4. Dive site management: This could be rolled into assisting with classes, I guess.
5. Mapping project. I'm assuming they have to do this on their own.
6. Dive briefing. Theoretically wrapped into a class?
7. Search and recovery scenario. (Basically do the S&R Adventure Dive.)
8. Deep dive. They have to do it with the instructor. I suppose this and item 7 could be rolled into assisting, sort of, with an AOW course? Seems like that'd be pushing it in terms of compliance, though.
9. Re-activate workshop: Either assist with a class, or a mock class. But this isn't something you can rush through.

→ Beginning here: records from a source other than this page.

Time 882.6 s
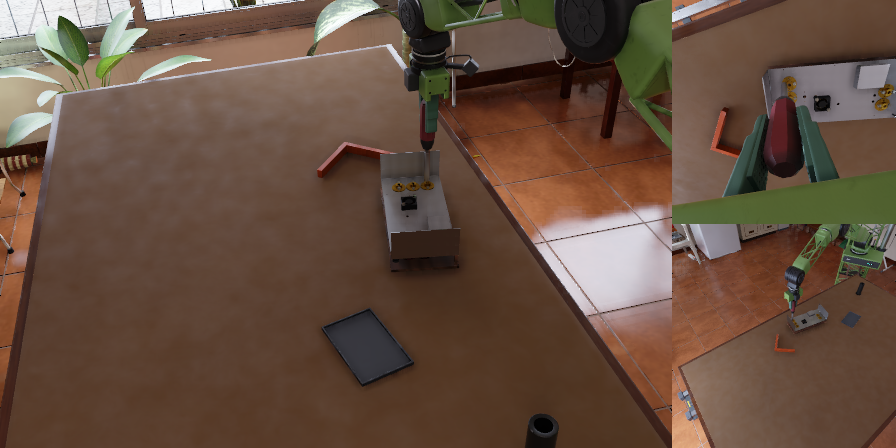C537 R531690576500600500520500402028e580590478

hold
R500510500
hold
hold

10. Skin Diver workshop: Same deal. They need a real class or a real mock class.
11. DSD workshop: Same deal.
12. DSD open water dive. Same again.
13. Discover local diving: Same again.
14. Assist with full open water course (pool and open water dives). This has to be a real course.
15. Continuing education course assisting. This has to be a real course.
16. Lead a real dive kind of like you're guiding.

That seems like a really busy two weekends. The most "efficient" I could get quickly adding up is 11 OW dives, 7 CW dives (a couple of which could be added to OW, if preferred, and 1 skindiver session. I'm assuming they could do the skill circuit, water skills, and rescue demo in one horrendous CW session.